At 69, the venerable Robert Altman is on wickedly irreverent, misanthropic form, following up The Player with his most complex, kaleidoscopic slices-of-life picture since Nashville. Adapted from a collection of Raymond Carver's distinctively downbeat short stories — although Carver suggested more empathy with his people than Altman can muster — it's a masterful collage of Los Angeles as a madhouse, echoing, but vastly improving upon, Lawrence Kasdan's Grand Canyon.
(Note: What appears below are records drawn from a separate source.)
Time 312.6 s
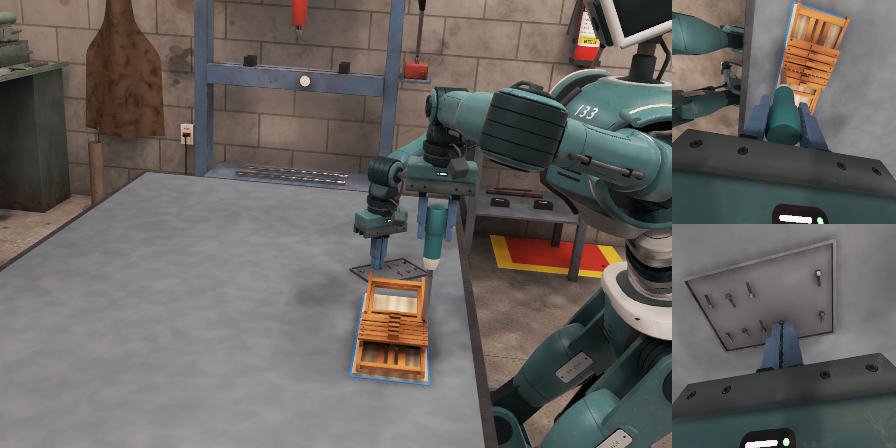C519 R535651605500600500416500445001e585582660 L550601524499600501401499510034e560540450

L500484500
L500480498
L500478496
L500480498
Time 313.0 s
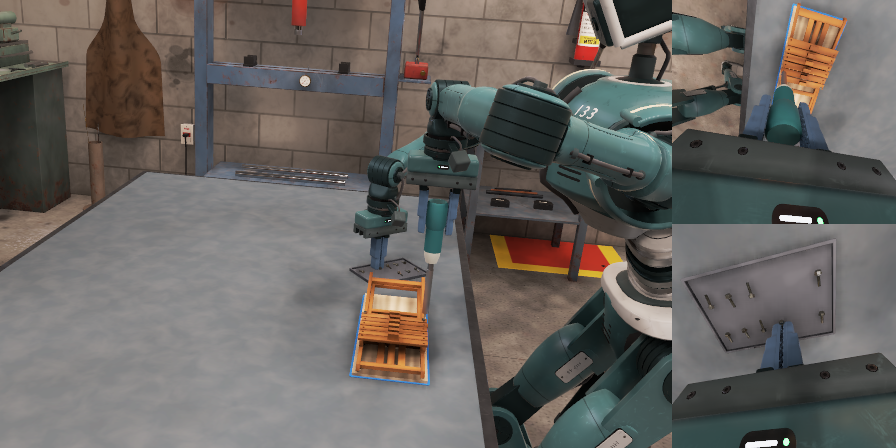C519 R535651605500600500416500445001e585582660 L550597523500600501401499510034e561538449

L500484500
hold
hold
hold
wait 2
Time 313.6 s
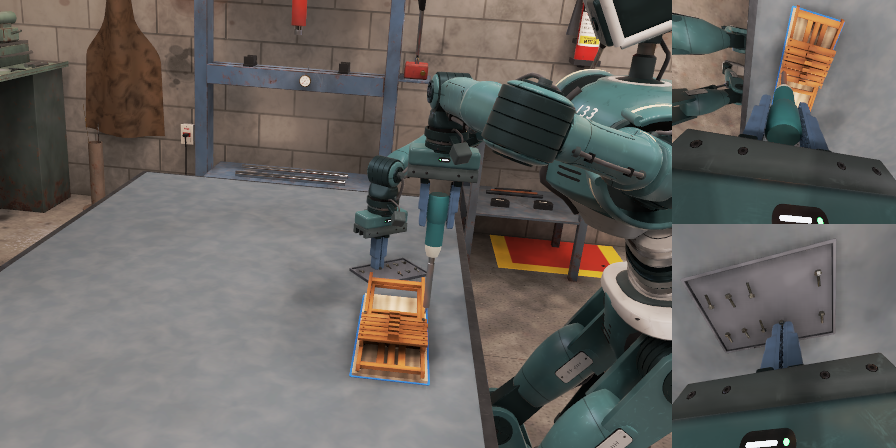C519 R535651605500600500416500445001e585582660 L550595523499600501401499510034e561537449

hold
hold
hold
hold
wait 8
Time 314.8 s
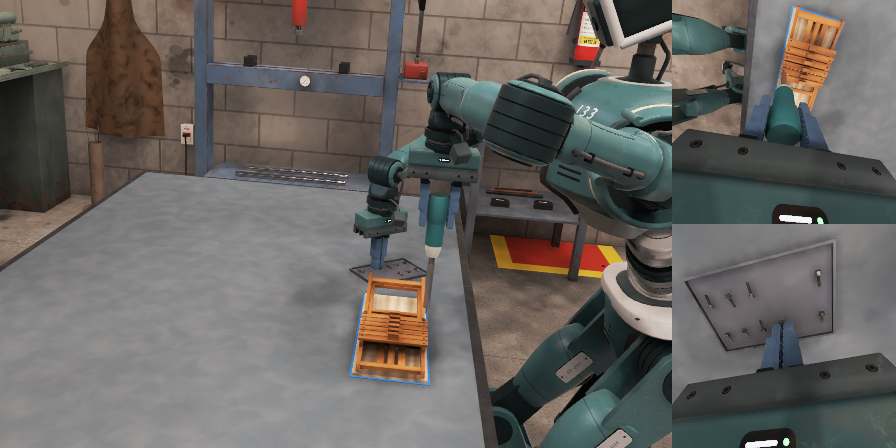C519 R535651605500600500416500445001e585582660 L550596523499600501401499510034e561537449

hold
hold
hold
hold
Embodying society's ills, 22 key characters' lives parallel or interconnect comically, tragically, and very bizarrely through everyday incidents, work, sex, blood relations, swimming pools, lies, an abandoned dog, murder, suicide and even an earthquake. Weary waitress Lily Tomlin, for example, runs down the son of upscale housewife Andie MacDowell and TV commentator Bruce Davison, necessitating the skills of surgeon Matthew Modine while oblivious baker Lyle Lovett is icing the child's birthday cake. Jennifer Jason Leigh sells phone sex while husband Chris Penn cleans pools, and cop Tim Robbins issues traffic tickets when he isn't bedding Peter Gallagher's ex-wife, Frances McDormand, or abusing his own wife, Madeleine Stowe.
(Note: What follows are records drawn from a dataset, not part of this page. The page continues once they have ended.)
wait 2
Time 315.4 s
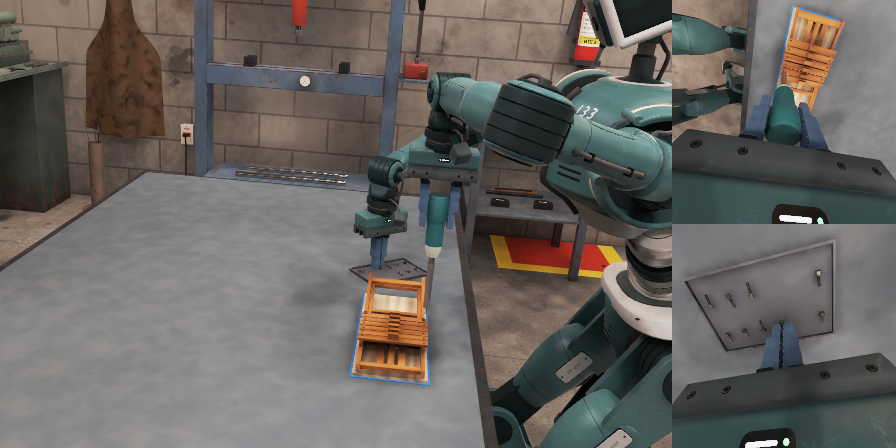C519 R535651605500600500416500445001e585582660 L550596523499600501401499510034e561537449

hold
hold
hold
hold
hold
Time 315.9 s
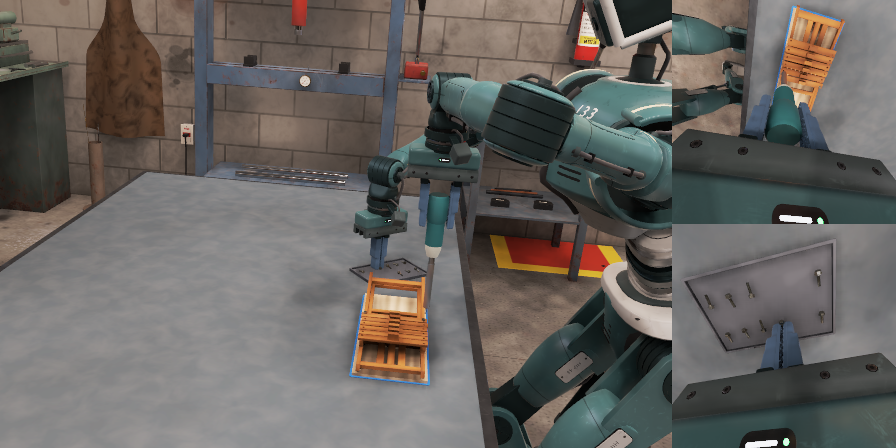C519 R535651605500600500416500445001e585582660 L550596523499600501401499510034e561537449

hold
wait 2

Round and round they go in smoggy suburban Sodom to a jazzy soundtrack under Altman's sharp, malevolent gaze, like synchronised swimmers being swept together towards cataclysmically spectacular falls. The hectic company — rewarded jointly for their work at the Venice Film Festival — is a be-there-or-be-square ensemble that ranges from Jack Lemmon to Robert Downey Jnr., to musicians Lovett, Tom Waits, Huey Lewis and Annie Ross (whose mother-daughter strand in the proceedings, with Lori Singer as her unhappy, weird offspring, is the one that doesn't mesh entirely satisfactorily with the other "prisoners of life").
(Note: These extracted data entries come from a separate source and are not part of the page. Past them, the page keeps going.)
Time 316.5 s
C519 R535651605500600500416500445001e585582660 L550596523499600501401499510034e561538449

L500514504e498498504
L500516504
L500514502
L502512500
In its eventful, almost entirely gripping three hours of satirising vice and folly, this is guaranteed to offend some with its parade of oppressed, depressed or gratuitously naked women and selfish, obsessed or otherwise awful men. More, however, are bound to be struck by the penetration and skill with which Altman has pulled off a heartless but heady — and very happening — film.

Cool, clever and complex, Altman succeeds in bringing out the best from a highly talented cast.